Люка была законодательницей в своем кругу. Не просто художницей-декоратором, ведь это была всего лишь ее профессия. Амплуа «женщины со вкусом» выходило за рамки профессии и было уже как бы натурой, талантом, тем, что возвышает человека над другими людьми.
— А я люблю нарциссы,— сказала Тамара.— Ну и пусть торжественны. Или это сейчас не модно? Модно все простенькое? Интимное? Вроде печеной картошки...
— При чем тут картошка? — Люка чуть заметно повела плечом.— Вы просто не в духе, детка...
Она не привыкла, чтобы ей возражали.
— А вы куда собираетесь летом? — спросила Люка, чтобы переменить тему.
— В Донбасс.
— Нет, серьезно.
Эшелоны с углем, дымящие трубы, раскаленный воздух. Когда поезд шел мимо, курортники закрывали плотней и завешивали шторками окна, чтобы не налетел уголь. Казалось, и поезд ускорял ход, спеша миновать этот промышленный район.
— Хочу в Донбасс,— сказала Тамара.— Что вы знаете о Донбассе? Там есть поселок Полыновка. Весь розовый. Три улицы. А вокруг степь. И суслики. У сусликов норки. Как будто в землю был забит колышек и его вынули.
— Не отказаться ли нам от Варны? — сказала Люка.— Боюсь, что там нет сусликов.
Она шутила. И Тамара шутила. Но у Тамары от этой шутки сжималось горло. Она каждый день перечитывала письмо Ольги Бородиной. Про Стаха в нем не было ни слова. Но все письмо было о нем. О поселке, где он жил. О людях, с которыми вместе работал. И на штампе было четко: «Полыновка». Значит, это было не только в мечтах, но и на карте. Туда ходили поезда, и в кассе можно было купить билет.
Луховицкий наседал на Олега:
— Я так и напишу: «Кибернетика — это приговор -посредственности». Но не будет ли это чересчур категорично?
Олег раскачивался на стуле. Это была одна из привычек, от которых Тамара никак не могла его отучить.

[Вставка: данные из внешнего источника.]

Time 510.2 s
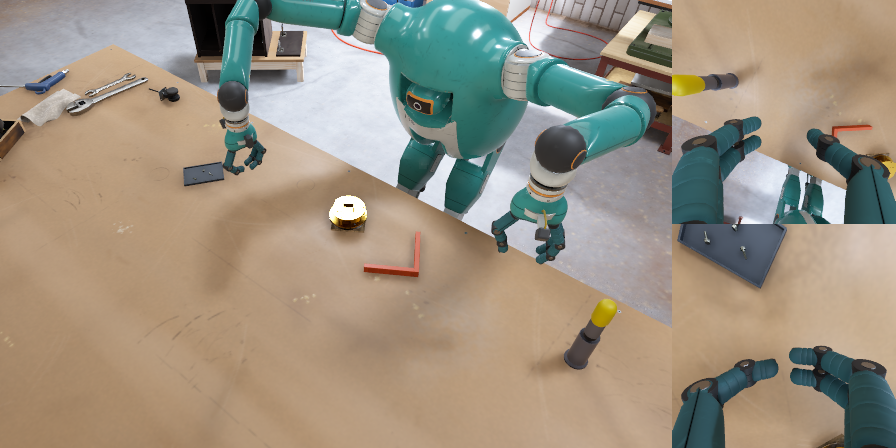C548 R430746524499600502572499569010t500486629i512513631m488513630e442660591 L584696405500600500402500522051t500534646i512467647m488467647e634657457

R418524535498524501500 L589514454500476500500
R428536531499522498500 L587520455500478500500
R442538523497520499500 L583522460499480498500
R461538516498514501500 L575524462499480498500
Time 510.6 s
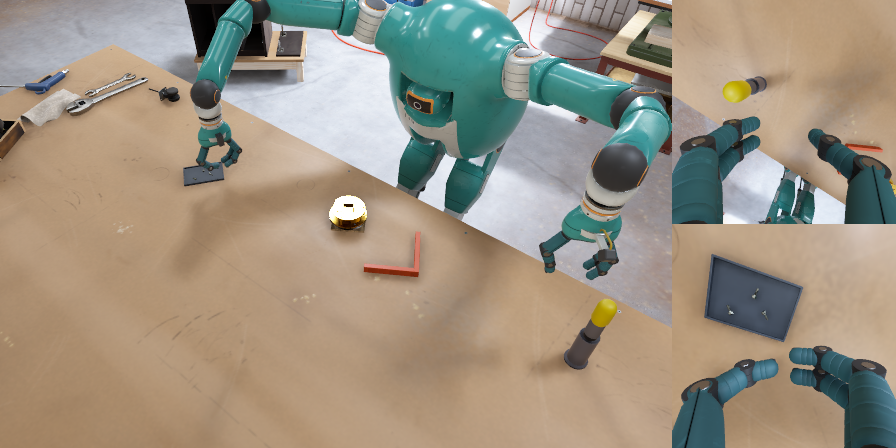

— Зачем вы пишете, что возможности кибернетической машины ограничены? — говорил он, глядя в рукопись Луховицкого через плечо и продолжая раскачиваться.— Это верно лишь в том случае, если считать ограниченными возможности человека, его мозга. Ведь кибернетическая машина создана человеческим умом. И если границы его возможностей неопределимы,— а я думаю, что это так,— то неопределимы и возможности его созданий...
Луховицкий был слишком неравноценным противником, чтобы спор с ним мог стать интересным. В теннис такие, как он, никогда не играют у сетки. Они «качают», выматывая партнера вялой игрой.
— Когда-нибудь я напишу рассказ,— сказал Олег,— когда мне надоест наука и теннис. Рассказ о космическом корабле, посланном в сторону планеты Венера.